Fall of the Western Roman Empire
AD476年
重要度 5

概要

最後の皇帝が退位させられた。古代の終わりの目印として使われるが、当時そう感じた人はいなかった。

場所

ラヴェンナ
44.42°N 12.20°E · イタリア・エミリア=ロマーニャ州

関わった人(2)

オドアケルAD433年–AD493年3月15日 · 退位させたロムルス・アウグストゥルスAD460年頃–? · 退位した

本文

476年、ゲルマン系の傭兵隊長オドアケルが 少年皇帝ロムルス・アウグストゥルスを退位させた。 最後の皇帝の名が、建国者と初代皇帝の名を合わせたものだったのは偶然になる。

オドアケルは自分が皇帝を名乗らなかった。 帝位の記章を東のコンスタンティノープルへ送り、 自分はイタリアの王として東帝の名の下に統治すると言った。

つまり、当時の人にとってこれは 「ローマ帝国が滅びた日」ではない。 帝国は東に続いており、 西でも税は取られ、元老院は開かれ、ラテン語は使われていた。

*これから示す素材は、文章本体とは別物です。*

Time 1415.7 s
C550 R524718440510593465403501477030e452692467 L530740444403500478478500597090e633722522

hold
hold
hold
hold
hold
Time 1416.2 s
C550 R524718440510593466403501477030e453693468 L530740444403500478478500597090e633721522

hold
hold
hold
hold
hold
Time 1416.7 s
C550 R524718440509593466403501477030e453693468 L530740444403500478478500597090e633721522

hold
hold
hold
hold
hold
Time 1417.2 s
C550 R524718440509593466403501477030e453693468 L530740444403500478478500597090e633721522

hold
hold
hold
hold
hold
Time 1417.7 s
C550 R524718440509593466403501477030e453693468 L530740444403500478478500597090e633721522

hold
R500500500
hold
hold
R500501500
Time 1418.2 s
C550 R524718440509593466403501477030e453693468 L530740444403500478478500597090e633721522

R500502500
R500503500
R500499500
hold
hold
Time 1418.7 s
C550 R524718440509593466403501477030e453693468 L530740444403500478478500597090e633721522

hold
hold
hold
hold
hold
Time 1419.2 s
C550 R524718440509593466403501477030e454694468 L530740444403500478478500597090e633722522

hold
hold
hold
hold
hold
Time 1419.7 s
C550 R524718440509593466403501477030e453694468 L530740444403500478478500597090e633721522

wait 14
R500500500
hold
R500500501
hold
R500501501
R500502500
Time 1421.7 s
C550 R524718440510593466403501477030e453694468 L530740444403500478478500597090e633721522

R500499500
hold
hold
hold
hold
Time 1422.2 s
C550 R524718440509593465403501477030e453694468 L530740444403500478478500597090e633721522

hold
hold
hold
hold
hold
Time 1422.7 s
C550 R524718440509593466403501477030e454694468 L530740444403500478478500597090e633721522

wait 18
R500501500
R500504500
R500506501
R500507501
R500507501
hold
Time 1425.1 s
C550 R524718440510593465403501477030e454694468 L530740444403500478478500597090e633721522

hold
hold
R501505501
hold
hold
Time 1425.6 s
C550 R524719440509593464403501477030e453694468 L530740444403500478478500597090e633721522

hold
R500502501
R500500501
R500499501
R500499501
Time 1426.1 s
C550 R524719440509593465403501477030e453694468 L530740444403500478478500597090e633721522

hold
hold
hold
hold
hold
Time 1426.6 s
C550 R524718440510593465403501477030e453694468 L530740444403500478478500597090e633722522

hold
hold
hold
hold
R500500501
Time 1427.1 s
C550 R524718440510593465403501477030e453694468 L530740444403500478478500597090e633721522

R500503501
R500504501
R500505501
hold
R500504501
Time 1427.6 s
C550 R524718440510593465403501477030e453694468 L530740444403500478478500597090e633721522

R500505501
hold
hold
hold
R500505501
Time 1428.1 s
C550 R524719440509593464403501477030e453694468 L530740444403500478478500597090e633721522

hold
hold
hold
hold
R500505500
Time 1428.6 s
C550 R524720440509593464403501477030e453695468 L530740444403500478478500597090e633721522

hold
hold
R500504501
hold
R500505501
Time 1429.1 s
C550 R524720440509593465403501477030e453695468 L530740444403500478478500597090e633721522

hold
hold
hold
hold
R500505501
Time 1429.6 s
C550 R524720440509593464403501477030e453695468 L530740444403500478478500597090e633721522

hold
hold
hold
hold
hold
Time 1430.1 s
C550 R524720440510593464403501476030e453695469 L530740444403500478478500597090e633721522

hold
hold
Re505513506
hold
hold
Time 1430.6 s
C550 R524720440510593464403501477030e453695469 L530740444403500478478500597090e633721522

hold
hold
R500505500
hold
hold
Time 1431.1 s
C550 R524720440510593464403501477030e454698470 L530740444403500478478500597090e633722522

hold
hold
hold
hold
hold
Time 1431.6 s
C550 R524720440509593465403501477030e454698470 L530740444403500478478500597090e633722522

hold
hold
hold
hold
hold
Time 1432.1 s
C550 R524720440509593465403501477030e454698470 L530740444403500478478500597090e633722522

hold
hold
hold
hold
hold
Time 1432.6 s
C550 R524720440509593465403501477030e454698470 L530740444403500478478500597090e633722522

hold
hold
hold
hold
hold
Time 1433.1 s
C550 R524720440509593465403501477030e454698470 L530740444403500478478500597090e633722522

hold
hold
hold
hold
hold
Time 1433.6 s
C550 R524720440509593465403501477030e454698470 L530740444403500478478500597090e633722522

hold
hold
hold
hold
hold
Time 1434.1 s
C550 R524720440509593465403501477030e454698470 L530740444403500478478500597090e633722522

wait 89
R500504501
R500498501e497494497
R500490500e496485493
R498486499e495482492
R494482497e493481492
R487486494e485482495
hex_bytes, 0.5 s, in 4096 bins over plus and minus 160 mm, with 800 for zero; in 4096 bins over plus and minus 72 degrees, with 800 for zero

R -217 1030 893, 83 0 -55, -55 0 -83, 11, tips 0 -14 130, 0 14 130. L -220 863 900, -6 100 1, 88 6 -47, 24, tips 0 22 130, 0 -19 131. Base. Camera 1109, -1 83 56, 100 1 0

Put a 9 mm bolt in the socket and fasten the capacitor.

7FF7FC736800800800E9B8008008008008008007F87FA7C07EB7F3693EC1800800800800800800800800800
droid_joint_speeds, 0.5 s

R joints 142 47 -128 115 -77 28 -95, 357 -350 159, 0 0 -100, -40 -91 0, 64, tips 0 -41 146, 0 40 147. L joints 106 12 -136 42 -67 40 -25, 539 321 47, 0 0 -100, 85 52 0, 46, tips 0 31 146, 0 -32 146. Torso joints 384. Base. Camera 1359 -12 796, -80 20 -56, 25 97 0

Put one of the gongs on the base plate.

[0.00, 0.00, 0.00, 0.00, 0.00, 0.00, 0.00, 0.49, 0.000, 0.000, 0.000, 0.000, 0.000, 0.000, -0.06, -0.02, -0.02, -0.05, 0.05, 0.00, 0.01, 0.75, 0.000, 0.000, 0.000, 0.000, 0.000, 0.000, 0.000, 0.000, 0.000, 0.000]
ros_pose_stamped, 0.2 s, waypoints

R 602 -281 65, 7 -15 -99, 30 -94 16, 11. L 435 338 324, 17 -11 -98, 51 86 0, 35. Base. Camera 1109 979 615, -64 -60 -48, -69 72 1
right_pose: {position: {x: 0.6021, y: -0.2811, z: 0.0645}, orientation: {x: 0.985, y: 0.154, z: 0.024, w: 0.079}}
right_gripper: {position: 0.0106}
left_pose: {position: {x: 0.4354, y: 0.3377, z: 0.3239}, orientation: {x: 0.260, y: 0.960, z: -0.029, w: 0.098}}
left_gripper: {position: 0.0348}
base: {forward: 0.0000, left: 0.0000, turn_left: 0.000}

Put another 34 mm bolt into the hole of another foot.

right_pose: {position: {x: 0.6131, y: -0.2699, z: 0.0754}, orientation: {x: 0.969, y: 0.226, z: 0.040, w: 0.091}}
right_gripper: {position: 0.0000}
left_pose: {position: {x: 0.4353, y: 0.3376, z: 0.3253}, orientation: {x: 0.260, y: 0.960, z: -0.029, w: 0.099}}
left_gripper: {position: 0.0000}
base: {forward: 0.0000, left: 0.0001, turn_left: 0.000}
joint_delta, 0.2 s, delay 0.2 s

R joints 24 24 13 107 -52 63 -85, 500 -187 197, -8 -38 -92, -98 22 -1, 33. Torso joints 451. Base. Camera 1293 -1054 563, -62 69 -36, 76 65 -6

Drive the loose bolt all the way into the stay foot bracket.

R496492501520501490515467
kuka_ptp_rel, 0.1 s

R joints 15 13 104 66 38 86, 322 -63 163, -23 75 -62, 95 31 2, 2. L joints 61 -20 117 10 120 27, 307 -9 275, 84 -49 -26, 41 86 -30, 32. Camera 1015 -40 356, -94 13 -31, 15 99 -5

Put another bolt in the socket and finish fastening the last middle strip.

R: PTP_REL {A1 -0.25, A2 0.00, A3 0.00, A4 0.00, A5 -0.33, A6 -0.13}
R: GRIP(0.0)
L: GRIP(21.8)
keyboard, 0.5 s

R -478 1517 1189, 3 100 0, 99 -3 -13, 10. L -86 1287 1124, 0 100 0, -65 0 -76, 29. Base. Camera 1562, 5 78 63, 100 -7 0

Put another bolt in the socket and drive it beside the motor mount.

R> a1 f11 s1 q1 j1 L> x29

476年を古代の終わりとしたのは、 1000年以上あとの歴史家である。 区切りは後から引かれた。

出典(4)

塩野七生 ローマ人の物語XV ローマ世界の終焉
エドワード・ギボン ローマ帝国衰亡史第36章
マット・リドレー(大田直子、鍛原多惠子、柴田裕之 訳) 繁栄 明日を切り拓くための人類10万年史第9章 転換点
ウォルター・シャイデル(鬼澤忍、塩原通緒 訳) 暴力と不平等の人類史 戦争・革命・崩壊・疫病第3部(国家の崩壊という平等化)

同じ時代のできごと

エフタルの侵入5世紀後半雲岡石窟の造営AD460年祖沖之の円周率AD480年頃百済の漢城陥落AD475年テオドリックのイタリア統治AD493年テオドリックのイタリア王国AD493年孝文帝の洛陽遷都と漢化AD494年クローヴィスの改宗AD496年頃(508年説もある)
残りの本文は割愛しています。